A oficina litográfica, atrás referida, pertencia a herdeiros do conhecido litógrafo Joaquim Cardoso Victória Vilanova, falecido em 1850 e com estabelecimento primitivo na Rua do Campo Pequeno (ao Largo da Maternidade).
Teria nascido, no Porto, em 1792 ou 1793. Assinava as suas litografias da seguinte forma: "J.C. Vilanova".
Em 1850, após a morte de Joaquim Cardoso Victoria Vilanova, a oficina primitiva encerrou, aparecendo, anos mais tarde, sob a firma “Vilanova, Filhos & C.a”, na Rua de Santa Tereza, n.° 26 e, depois, na Rua Formosa, n.° 331, com a designação “Vilanova & Filhos”.
Quanto a Emygdio será, por certo, o célebre Emídio Amatucci, o proprietário de uma conceituada litografia da Rua de Santa Catarina, n.°s 19 e 20.
Em 1859, as gravuras de moda de “O Mundo Elegante” passam a ser monocromáticas, talvez com o intuito de embaratecer a publicação.
 
 
“O número de modistas na cidade do Porto era muito mais reduzido que na capital, e estas só começariam a aumentar após o Cerco, no fim das Guerras Liberais. Aproveitaram a oportunidade de negócio modistas como Madame Villaret, que se estabeleceu nesta cidade. Mas muitas destas modistas optavam por aí se estabelecer em períodos sazonais, provavelmente na época de bailes no inverno, e no início da primavera, quando as damas se ocupavam pela encomenda de novas toilettes para a estação. Era o caso da modista Eliza Gautir que sem estabelecimento nesta cidade, aí comercializava, voltando para Lisboa após o escoamento do stock”.
Cortesia de Ricardo Braga, In “A Moda no Periodismo Português Oitocentista”
 
 
 

Cabeçalho do frontispício da revista “O Mundo Elegante”, Nº 1 (24 de Novembro de 1858) - Fonte: Biblioteca Pública Municipal do Porto
 
 
 
A gravura, acima, representa uma reunião ou uma soirée, onde figuram vinte e duas personagens, evidenciando-se uma senhora que toca piano, outra que canta, as demais assistindo, todas elas rodeadas por cavalheiros.

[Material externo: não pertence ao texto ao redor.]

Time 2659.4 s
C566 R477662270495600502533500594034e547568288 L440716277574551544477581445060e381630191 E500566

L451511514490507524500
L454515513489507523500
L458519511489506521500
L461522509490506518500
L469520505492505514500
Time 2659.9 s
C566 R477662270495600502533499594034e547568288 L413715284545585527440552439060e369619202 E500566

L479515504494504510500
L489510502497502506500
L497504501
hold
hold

Aquelas soirées realizavam-se frequentemente nas casas dos burgueses do Porto. Para além dessas reuniões, a Sociedade Filarmónica Portuense e a Assembleia Portuense promoviam-nas da forma mais apetecível para os mais jovens – os bailes – que decorriam durante o Inverno e Primavera.

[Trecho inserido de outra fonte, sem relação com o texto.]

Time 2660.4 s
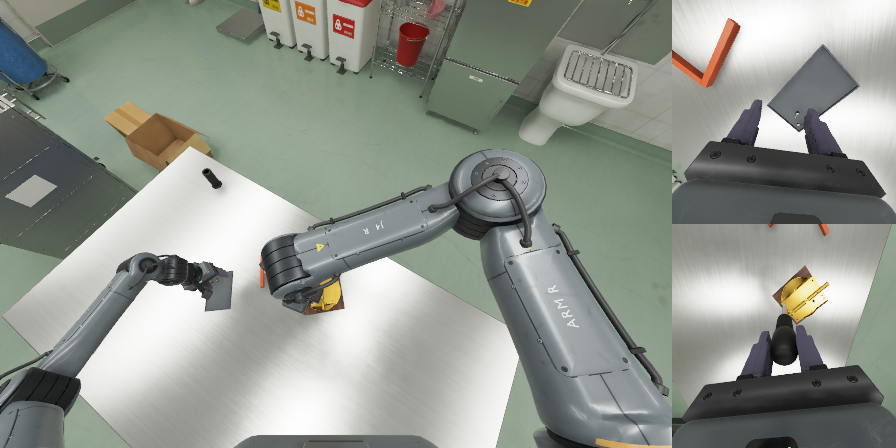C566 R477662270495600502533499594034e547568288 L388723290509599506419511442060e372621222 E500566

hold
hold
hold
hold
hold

As jovens, filhas dos burgueses portuenses, para além daquelas reuniões musicais/dançantes experimentavam a sedução do mundo exterior, fora da cerca da residência familiar, com idas regulares à igreja e, por vezes, nos fins-de-semana, acompanhadas de perto pela presença atenta dos pais, ao Jardim de S. Lázaro, normalmente para um passeio sem destino ou para ouvir uma qualquer banda actuando no seu coreto.

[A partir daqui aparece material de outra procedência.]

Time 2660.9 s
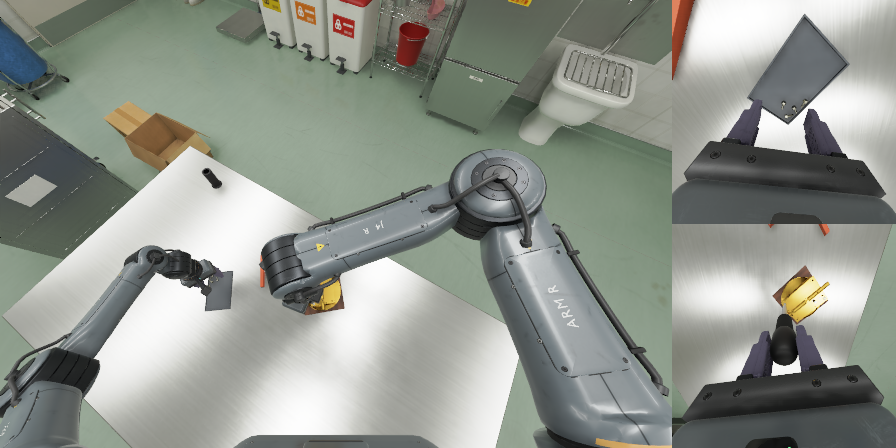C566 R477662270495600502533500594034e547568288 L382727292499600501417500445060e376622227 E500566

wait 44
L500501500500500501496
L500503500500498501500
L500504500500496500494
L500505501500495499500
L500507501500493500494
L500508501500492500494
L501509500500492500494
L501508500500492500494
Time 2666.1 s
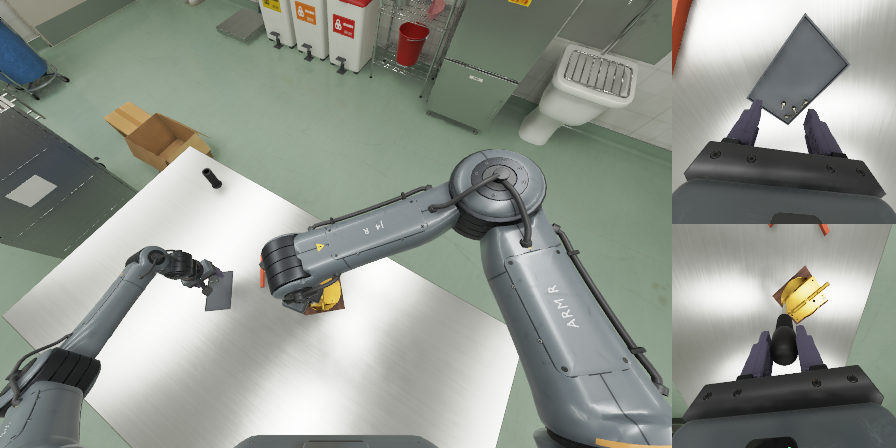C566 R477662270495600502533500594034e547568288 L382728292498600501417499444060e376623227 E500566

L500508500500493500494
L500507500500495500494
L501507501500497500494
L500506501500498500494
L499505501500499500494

Assim, era, em 1858, já que os Jardins do Palácio de Cristal só apareceriam em 1865, e o Jardim da Cordoaria só abriu ao público em 1867.
Quanto aos jovens burgueses era a estúrdia completa.
Pois, é neste caldo de cultura, que a revista “O Mundo Elegante” é lançada.
Em 1858, no ano de lançamento de “O Mundo Elegante”, vários outros acontecimentos foram notícia.
Em Outubro, falece José Plácido e Maria José, ambos irmãos de Ana Plácido.
Aliás, o desenlace de Maria José acontece quando as duas irmãs passavam mais uma temporada no Bom-Jesus de Braga, a ares, para que a jovem tentasse debelar a tísica. Por essa altura, também Camilo Castelo Branco dava o saltinho ao santuário para se encontrar com Ana Plácido e, na volta, já após a morte de Maria José, escrevia ao seu amigo, protector e confidente, José Barbosa da Silva:
 
 
“Meu caro Barbosa
(...)
A Ana está cada vez pior. Da morte da M. J., já tu sabes. Eu não posso, sem lágrimas, deter-me na triste previsão do que vai ser a minha vida. Creio que se não for um cadáver, serei um ‘cadáver moral’, um padre”.
 
 
A 7 de Novembro desse ano, o Porto assistiria à inauguração do novo Teatro-Circo (actual Sá da Bandeira).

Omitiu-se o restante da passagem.